Our results showed that PP pulp has a protective effect against systemic abnormalities such as the fasting increase of both glycemia and insulin, indicating that PP treatment prevents the loss of glucose management associated with obesity. The hypoglycemic effect was reported before [29], showing that PP consumption is a strategy for complementing effective anti-diabetes treatment. Here we have shown that PP also can regulate insulin levels and that the mechanism involved is probably dependent on skeletal muscle protection.

Several studies have shown that there is a protective role of PP due to its anti-inflammatory properties; this effect has been associated with different parts of the PP plant [25,26]. PP calyces have already been reported to decrease nitric oxide and prostaglandin E2 in injection-induced λ-carrageenan paw edema in mice [29]. Inflammatory cytokines and chemokines were markedly decreased with PP leaf extract administration in a lipopolysaccharide (LPS)-induced inflammation airway model, in which the influx of inflammatory cells and the expression of monocyte chemoattractant protein-1 (MCP-1) in the inflamed lungs was reverted [19]. However, few reports have shown that PP fruits have anti-inflammatory effects [20]; our results add to the growing body of evidence showing that PP pulp decreases pro-inflammatory markers in the liver. They also show that pro-inflammatory cytokines elevated by a HFD diet, as previously was reported, [29] did not increase under the effect of PP supplementation.

We also report that although PP pulp supplementation did not decrease the total lipid content in the liver of HFD-fed mice, the LDs were smaller than LDs from the HFD-fed group. Recently the importance of LD size was reported; regular exercise in HFD-fed mice induced an increase in the number of LDs, but the area of LD was reduced, which was associated with less liver damage [30].

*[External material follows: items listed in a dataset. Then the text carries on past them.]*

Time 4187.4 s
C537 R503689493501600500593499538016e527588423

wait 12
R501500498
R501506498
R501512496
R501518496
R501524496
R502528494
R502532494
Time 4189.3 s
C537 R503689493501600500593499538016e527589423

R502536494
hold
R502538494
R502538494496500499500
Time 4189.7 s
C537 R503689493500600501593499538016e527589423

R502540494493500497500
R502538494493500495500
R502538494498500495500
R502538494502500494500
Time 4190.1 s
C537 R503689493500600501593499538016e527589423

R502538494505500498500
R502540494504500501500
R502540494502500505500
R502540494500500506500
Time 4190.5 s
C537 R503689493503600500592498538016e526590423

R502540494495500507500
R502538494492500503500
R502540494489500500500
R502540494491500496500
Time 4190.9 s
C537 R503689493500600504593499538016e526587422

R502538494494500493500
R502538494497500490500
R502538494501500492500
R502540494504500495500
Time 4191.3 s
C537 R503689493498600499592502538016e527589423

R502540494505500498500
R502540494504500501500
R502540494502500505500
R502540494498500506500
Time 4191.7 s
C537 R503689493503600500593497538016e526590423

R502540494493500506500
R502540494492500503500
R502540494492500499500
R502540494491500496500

Considering that skeletal muscle is one of the main tissues involved in the systemic metabolism after meal ingestion [3], it was crucial to study the effect of PP treatment in glucose management by this tissue. Here we report for the first time that PP could improve insulin-dependent glucose uptake in isolated skeletal muscle fibers from HFD-fed mice. It has been suggested that hypoglycemic effects are apparently due to the high amount of sucrose esters, called peruvioses, through the inhibitory effect on the α-amylase enzyme, but no reports have shown the effects of peruvioses in vitro in skeletal muscle [17,28], which could be an interesting future perspective considering that skeletal muscle is an essential target to manage glucose homeostasis. The best candidates among the components present in PP to improve glucose uptake are withanolides [17,31]. Gorelick et al. reported an increase in insulin-dependent glucose uptake in skeletal muscle cell line C2C12 after the treatment with a W. somnifera extract rich in withanolides [32].

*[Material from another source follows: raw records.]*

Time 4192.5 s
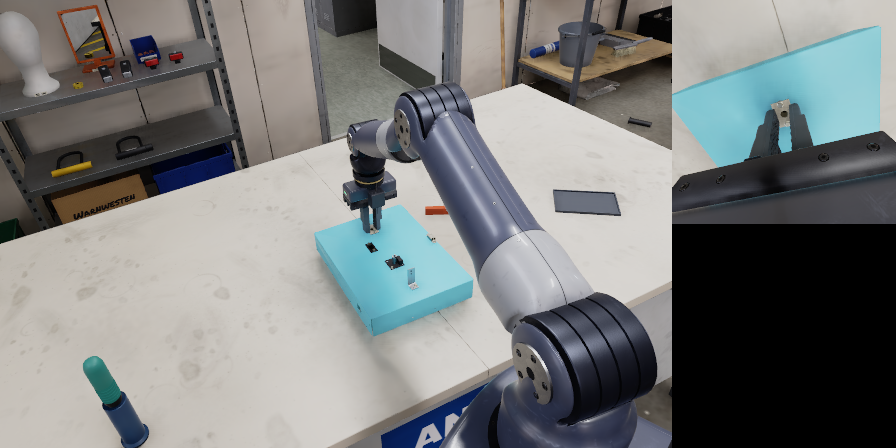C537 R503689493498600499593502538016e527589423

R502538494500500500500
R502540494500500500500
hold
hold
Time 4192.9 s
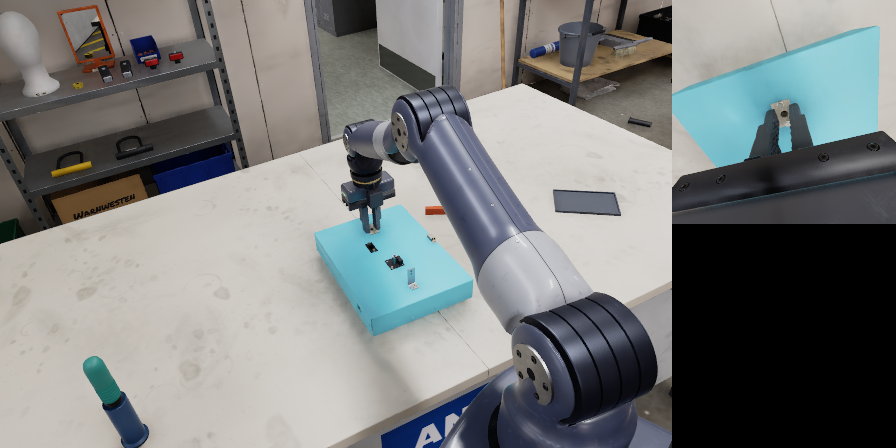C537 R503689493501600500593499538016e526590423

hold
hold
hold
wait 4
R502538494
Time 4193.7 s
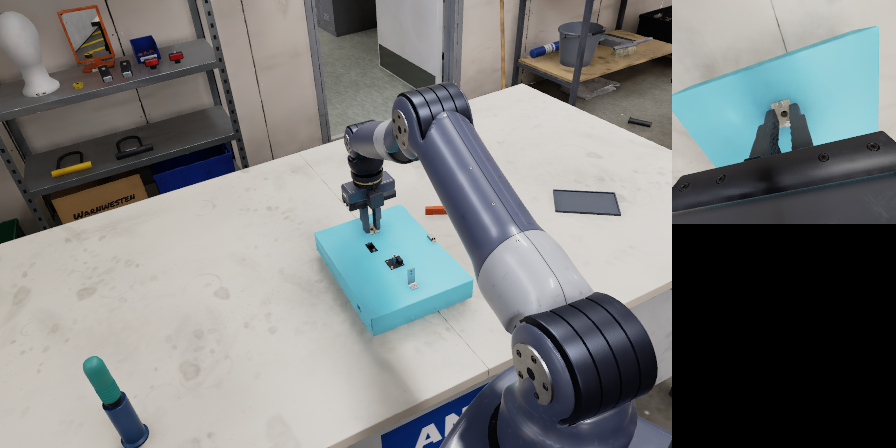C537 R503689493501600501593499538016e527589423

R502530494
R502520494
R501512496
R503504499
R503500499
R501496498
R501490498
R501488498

One of the mechanisms involved in the onset of obesity-dependent insulin resistance is the increase of intracellular ROS. We have previous experience in an HFD-model in which obesity and insulin resistance is developed in two months, accompanied by an intracellular oxidative environment in skeletal muscle [22]. Our current data show that HFD induces an increase in LPO levels in both isolated hepatocytes and isolated skeletal muscle cells. PP treatment prevented the increase of LPO levels in both cell types. Avoiding an LPO increase is a basic way to avoid the consequences of insulin resistance because excessive ROS production potentiates the insulin signal impairment induced by obesity.

5. Conclusions

In conclusion, the daily consumption of 300 mg/kg of fresh pulp of PP prevented the increase of pro-inflammatory markers and LPO levels in the liver and LPO in skeletal muscle of HFD-fed mice. Fruit supplementation prevents the abnormalities in glucose homeostasis by improving glucose uptake in adult skeletal muscle.